Formula for Success in Earnings Season

Kroner outlines the key factors that have defined a successful reporting period in the US. It's not just about achieving a Q3 earnings beat; companies also need to see their Q4 estimates and, more importantly, their 2026 full-year estimates revised higher. This is because the market is looking beyond current results and focusing on future growth expectations. The "formula for success" has been to demonstrate an "ongoing upward trajectory in outyear growth expectations," which has been a significant differentiator across large-cap, small-cap, and mid-cap stocks.

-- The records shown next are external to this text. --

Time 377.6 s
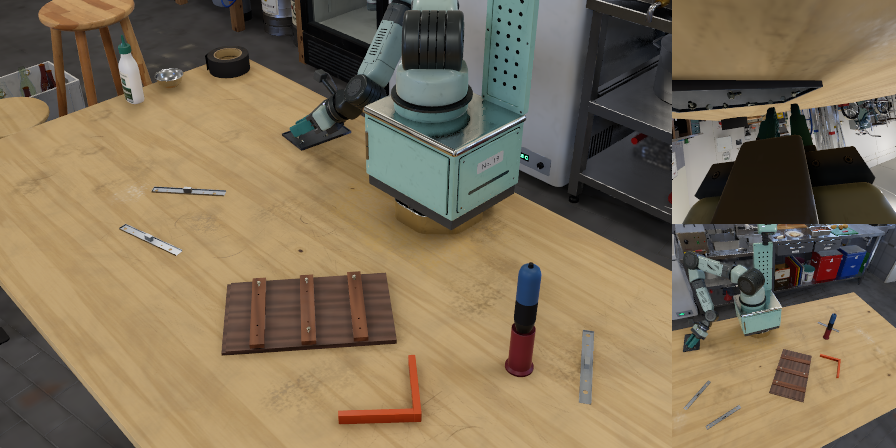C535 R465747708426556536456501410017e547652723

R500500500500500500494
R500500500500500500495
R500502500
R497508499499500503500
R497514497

The "Reluctant Bull" Phenomenon

Kroner elaborates on the concept of "reluctant bulls." He observes that investors, both professional and retail, are actively participating in the market due to its strong performance since the April lows. This is reflected in high equity allocations compared to historical averages. However, sentiment indicators reveal a different picture, with ongoing concerns about spending trajectories and the potential for a "bubble." Kroner frames this as investors being "in the market" with "valuation concerns," leading to a more "middle of the road" sentiment.

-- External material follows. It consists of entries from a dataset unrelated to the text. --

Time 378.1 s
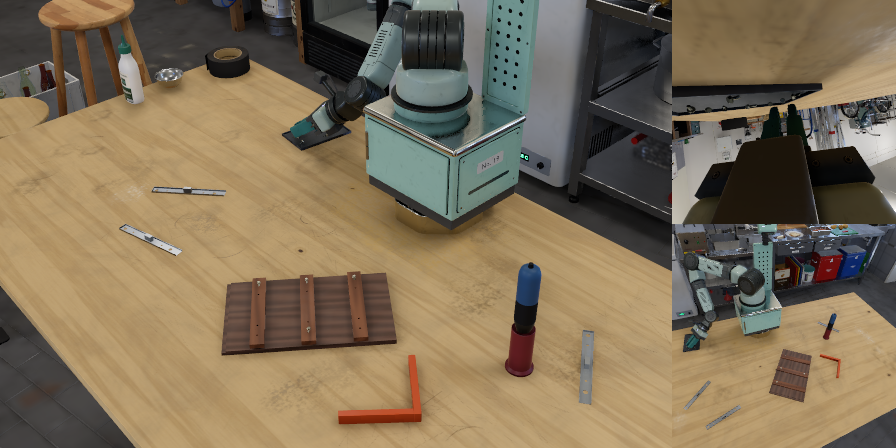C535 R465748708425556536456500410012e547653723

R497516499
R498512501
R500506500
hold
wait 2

The "reluctant bull" concept has two responses:

  1. Bullish Response: Incremental positive news, especially when pushing outyear expectations higher, is rewarded. This was evident during the Q3 reporting season.
  2. Not So Bullish/Bearish Response: Any "noise" or negative developments in this "perfect setup" triggers selling. This is what Kroner believes is contributing to the current week's market weakness.

Outlook for 2026 and Broadening Market Participation

Looking ahead to 2026, Kroner anticipates that the market's performance will be more aligned with earnings growth trends rather than significant valuation improvements, given the current starting valuations in the US market. The focus will be on the persistence of the earnings growth tailwind into 2027 and beyond. He believes there is a strong prospect for earnings acceleration more broadly in the coming year.

Furthermore, Kroner sees a "catch-up growth opportunity" for US small and mid-cap stocks, as well as for international markets. This "broadening construct" suggests that new money may flow into areas that have not participated to the same degree in recent years. While the AI playbook is expected to continue, there's a compelling argument for diversifying investments into these other segments.